5. Why was there a need to abolish industrial licensing in the 1991 policy?
Industrial licensing, a core feature of pre-1991 policies, was abolished primarily because it had become a major obstacle to economic growth. The system, intended to ensure balanced development, led to several problems:
- It created the 'Permit Raj,' a complex system that caused long delays, corruption, and inefficiency in setting up or expanding industries.
- It stifled competition and innovation by protecting existing firms from new entrants.
- It discouraged investment and led to under-utilisation of industrial capacity, as entrepreneurs were hesitant to navigate the bureaucratic hurdles.
6. How did the role of the public sector change from the 1956 policy to the 1991 policy?
The role of the public sector underwent a dramatic transformation between the 1956 and 1991 policies. Under the 1956 policy, the public sector was envisioned as the primary driver of industrialisation, controlling the 'commanding heights' of the economy. It was responsible for developing heavy industries and infrastructure. In contrast, the 1991 policy repositioned the public sector's role. Instead of expansion, the focus shifted to improving the performance of existing PSUs, initiating disinvestment, and opening up most sectors previously reserved for it to private competition.
7. What is the importance of allowing Foreign Direct Investment (FDI) in an industrial policy?

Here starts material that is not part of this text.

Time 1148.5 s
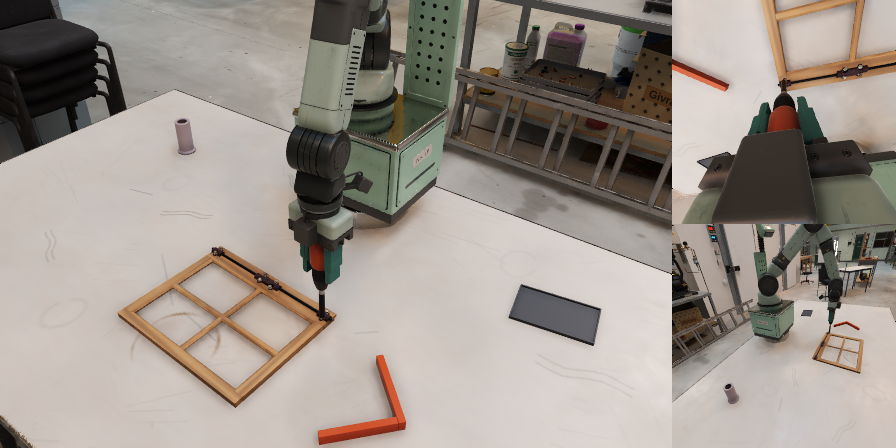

Allowing Foreign Direct Investment (FDI) is a critical component of modern industrial policy because it serves multiple purposes. Firstly, it provides a crucial source of capital for industrial development, supplementing domestic savings. Secondly, FDI is not just about money; it brings in advanced technology, managerial skills, and operational expertise that can modernise domestic industries. Thirdly, it fosters a competitive environment, forcing domestic firms to improve their efficiency and product quality. Finally, it helps integrate the domestic economy with the global economy, opening up new markets for exports.
8. How does a country's industrial policy help in achieving balanced regional growth?

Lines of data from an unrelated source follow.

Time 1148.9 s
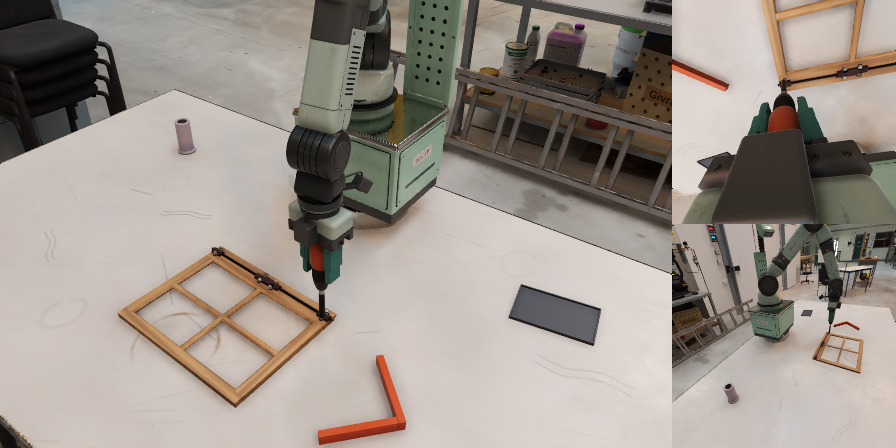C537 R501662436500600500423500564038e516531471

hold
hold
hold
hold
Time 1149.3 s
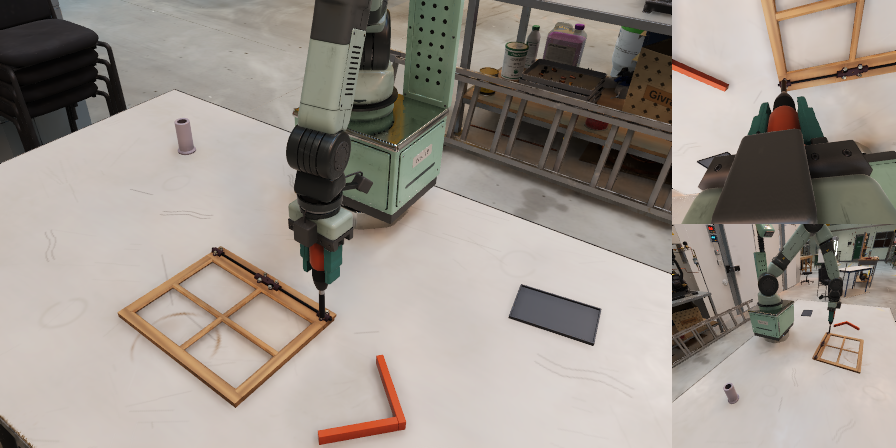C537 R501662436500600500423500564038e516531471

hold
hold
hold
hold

An industrial policy can be a powerful tool to promote balanced regional growth by correcting regional disparities. This is achieved by:
- Providing incentives and subsidies like tax holidays, cheaper land, and concessional loans for setting up industries in backward or underdeveloped regions.
- The government can focus on developing infrastructure (roads, power, communication) in these areas, making them attractive for private investment.

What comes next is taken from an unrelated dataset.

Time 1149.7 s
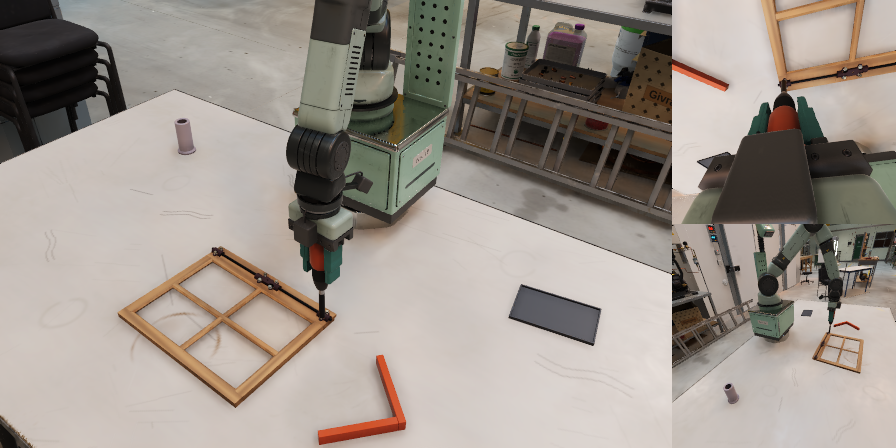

- By deliberately locating public sector undertakings in less-developed areas, the government can create an industrial hub that spurs ancillary industries and generates local employment.
9. What were some common limitations of India's industrial policies before the 1991 reforms?
While early industrial policies helped build a diversified industrial base, they had significant limitations that constrained growth. Key issues included:
- Over-regulation: The complex system of licensing and controls ('Permit Raj') stifled entrepreneurship and led to inefficiency.
- Inward-looking Trade Strategy: The focus on import substitution made domestic industries uncompetitive on the global stage as they were protected from foreign competition.
- Poor Performance of PSUs: Many Public Sector Undertakings became inefficient and loss-making, becoming a drain on the national budget instead of contributing to it.
- Neglect of the Private Sector: The excessive focus on the public sector often crowded out private investment and limited its potential contribution to the economy.